I think you might have misunderstand me. I was probably not clear. In one sense, everything about the Bible is a “historical critical issue” (resurrection, dating of the gospels, reliability, interpretation, etc). It’s an umbrella term that covers everything. That or we can jump into pure systematic theology where the author will view the Bible as the word of God and offer a systematic treatment of all scripture as if it’s all correct and consistent with one another.
I have no objections to someone choosing either road. I do have issues when people mix up the two or masquerade one road as the other. With that being said it is okay to let the historical-critical method guide systematic theology.
I am not overly interested in simplified arguments that have many hidden assumptions on something like the resurrection or the person of Jesus. My whole life and worldview is oriented around Christ. I have no suggestions for you besides an Intro to the NT on that front. Note the title of it. “Introduction” to the NT. I think that is exactly what you are asking for. It’s meant to be an introduction to these issues. Besides that I don’t like simplifications or superficial treatments.
In science education I could give you different models and explanations at different levels based on age and prior knowledge when teaching. I will leave it at condensation in middle school. High school will get an introduction to the Bergeron process whereas college gets a full cloud micro physics. But how many teachers mistakenly err in their careers and teach something false when simplifying things (e.g. explaining lift and wings or Bernoulli’s principle, or why we have tides)? I had a student in physics tell me last week their middle school teacher told them astronauts float because there is no gravity in space.
This process is much more difficult in Biblical studies because there is so much judgment and probability (opinion?) involved unlike in science. You have to date and get every work and make judgments on hundreds of critical issues, many which do not have certain answers. The field is too polarized with too many background assumptions and for so many there is too much at stake for me to read simplified versions of arguments by scholars in one camp while many other scholars are in another. How many people on this forum have very nuanced views?

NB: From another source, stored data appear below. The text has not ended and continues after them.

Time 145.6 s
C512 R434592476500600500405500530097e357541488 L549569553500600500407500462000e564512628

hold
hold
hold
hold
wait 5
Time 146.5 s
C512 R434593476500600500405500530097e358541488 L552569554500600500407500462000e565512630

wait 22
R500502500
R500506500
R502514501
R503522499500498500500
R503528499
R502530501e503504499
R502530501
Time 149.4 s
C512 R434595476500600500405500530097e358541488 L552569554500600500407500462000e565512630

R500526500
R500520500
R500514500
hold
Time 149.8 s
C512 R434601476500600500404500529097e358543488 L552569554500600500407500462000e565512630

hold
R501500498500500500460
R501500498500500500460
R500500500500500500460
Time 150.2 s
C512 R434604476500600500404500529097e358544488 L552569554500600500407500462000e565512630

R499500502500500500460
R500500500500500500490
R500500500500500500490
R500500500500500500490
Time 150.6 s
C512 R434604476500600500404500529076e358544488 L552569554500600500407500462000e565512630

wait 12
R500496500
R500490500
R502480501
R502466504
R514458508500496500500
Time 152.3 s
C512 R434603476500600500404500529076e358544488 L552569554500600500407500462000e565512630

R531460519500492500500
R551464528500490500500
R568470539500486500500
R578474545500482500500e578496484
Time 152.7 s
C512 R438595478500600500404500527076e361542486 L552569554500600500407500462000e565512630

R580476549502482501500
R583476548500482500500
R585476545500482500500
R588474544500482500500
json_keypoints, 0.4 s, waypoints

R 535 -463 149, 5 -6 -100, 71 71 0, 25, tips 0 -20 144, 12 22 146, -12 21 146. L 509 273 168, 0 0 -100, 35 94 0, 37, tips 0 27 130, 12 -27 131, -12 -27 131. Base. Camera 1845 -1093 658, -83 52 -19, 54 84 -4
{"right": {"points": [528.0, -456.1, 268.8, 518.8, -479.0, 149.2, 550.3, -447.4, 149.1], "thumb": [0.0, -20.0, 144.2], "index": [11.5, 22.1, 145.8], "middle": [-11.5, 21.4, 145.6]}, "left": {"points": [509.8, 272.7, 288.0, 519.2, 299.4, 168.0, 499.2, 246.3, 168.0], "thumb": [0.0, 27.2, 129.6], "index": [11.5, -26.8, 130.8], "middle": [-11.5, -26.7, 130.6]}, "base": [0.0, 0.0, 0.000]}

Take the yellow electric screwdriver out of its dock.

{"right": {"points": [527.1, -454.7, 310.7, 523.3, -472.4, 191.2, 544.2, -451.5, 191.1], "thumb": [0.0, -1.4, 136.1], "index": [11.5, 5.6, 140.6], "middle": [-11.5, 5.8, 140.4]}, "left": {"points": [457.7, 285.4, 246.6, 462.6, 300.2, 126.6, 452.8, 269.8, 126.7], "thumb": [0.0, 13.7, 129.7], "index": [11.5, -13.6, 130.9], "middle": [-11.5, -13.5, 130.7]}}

I personally have interest in opinion puff pieces given the diversity in NT studies. Historical Jesus research is a prime example. There are almost as many versions of the historical Jesus as there are exegetes reconstructing him. I just bought a new one. Crossleys new Marxist interpretation of the historical Jesus arrived yesterday.
Simplified treatments to me end up making comments like this:
“We know that Paul’s letters circulated quickly, so there’s no reason to think the Gospels didn’t do the same.”
As if the four gospels were not all written by different authors to different communities, possibly separated by hundreds or thousands of miles in a time before email or cars, each community with different numbers of adherents with different financial means, education, ethnicity and outlooks, at different times—possibly 30 years or more, in different historical situations (before temple, after templ, during peace, during persecution 1et ), and each has its own dissemination and popularity. How many scholars will tell you Matthew was the most popular Gospel in the second century? But because a few of Paul’s letters circulated to a few local churches early we get to claim there is no reason to believe the gospels (all four) didn’t circulate rapidly as these few Pauline letters. Not to mention no reason to believe they didn’t is not a reason to believe they did. If I have no reason to believe you didn’t go to the grocery store yesterday, does that mean you did? I am not interest in simplified NT stuff. If I wanted to learn about the production and discrimination of ancient Christian writings I would just read Gamble’s Books and Readers in the Early Church.
A better approach As we saw in a different thread is to focus on the best version of argument. How many times do Christian apologists misconstrue and star man critical scholarship? This only gets work without the nuances. Ehrman’s scholarly work (Forgery and Counter forgery) is of a vastly different caliber than his popular work as we saw. Some critiques his comments in the popular work but they all dissolve away when dealing with the scholarly one.
Reading popular works in my experiences means reading summaries of issues by people who agree with me or are going to tell me what I want to hear.
You want a summary on the resurrection? By who? A fundamentalist Christian? A fundamentalist Catholic? A liberal Christian? An evangelical from America? An evangelical from across the pond? An atheist? An agnostic? A historian? A lawyer trying to do history? An apologist? Someone from the Jesus seminar?
I’m not interested in wading through the muck of opinions. You want a good critical book on the resurrection, Allison is it. You want bad history that will tell you what you want to hear, McDowell or Craig is fine.